Agáta Marzecová was selected for the two-week long Rewilding Cultures residency via an open call in 2023. She will travel to residency to Kilpisjärvi Biological Station in June.
How to learn to recognize and account for ecological relations that do not fit neatly within the binary of conservation and extraction?
Marzecová's visit to Kilpisjärvi focuses on the “rewilding of scientific categories,” continuing her longer exploration of how ecological narratives — such as biodiversity and naturalness — structure ways of knowing and relating to nature, through the lens of queer and feminist ecology. Rewilding, in this sense, is not about seeking a return to a wilder, more pristine nature "out there," but about cultivating a wildness of thought and practice that seeks to develop more situated and less normative ecological accounts — not to dismiss the authority of scientific models, but to grapple with their complicity in capitalist logics of exploitation and control.
"I am grateful for the opportunity to work through these questions in a place where extraction and enclosure — often through environmental "solutions" — as well as practices of resistance and refusal, are not abstract concepts but lived and material processes that shape, and are shaped by, the land and the forms of life it sustains."
Agáta Marzecová is an interdisciplinary researcher working across ecology, art, and pedagogy.
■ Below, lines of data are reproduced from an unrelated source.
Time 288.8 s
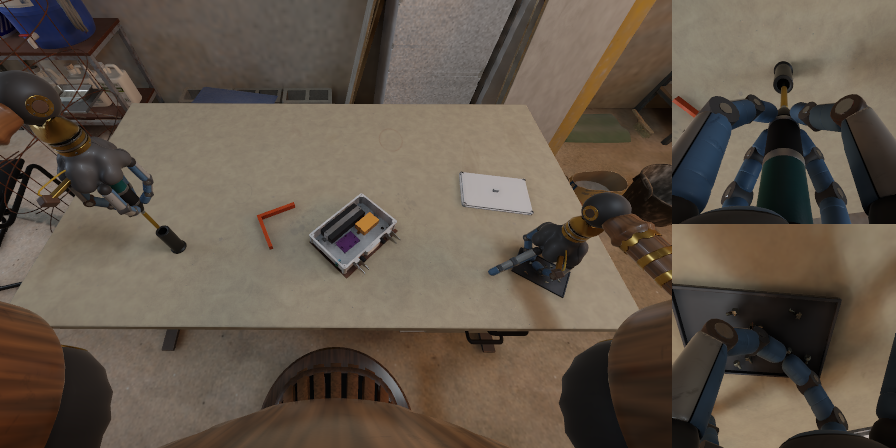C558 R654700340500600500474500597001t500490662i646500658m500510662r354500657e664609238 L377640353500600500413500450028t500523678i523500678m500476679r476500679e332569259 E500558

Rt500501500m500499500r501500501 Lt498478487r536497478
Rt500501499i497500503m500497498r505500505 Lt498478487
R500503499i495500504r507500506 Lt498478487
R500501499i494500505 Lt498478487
She has contributed to essays in Anthropocene Review, Environment and Planning C: Politics and Space, and Forest as a Journal, as well as to artistic projects like The Baltic Pavilion (Venice Architecture Biennale, 2016) and The Baltic Material Assemblies (2018). She collaborates with visual artist Hanna Husberg on the long-term, art-led research project Towards Atmospheric Care. Based in Tallinn, she is an associate lecturer at the Estonian Academy of Arts, where she facilitates interdisciplinary courses such as On the commons: land, knowledge and practice and Ecology in the expanded field.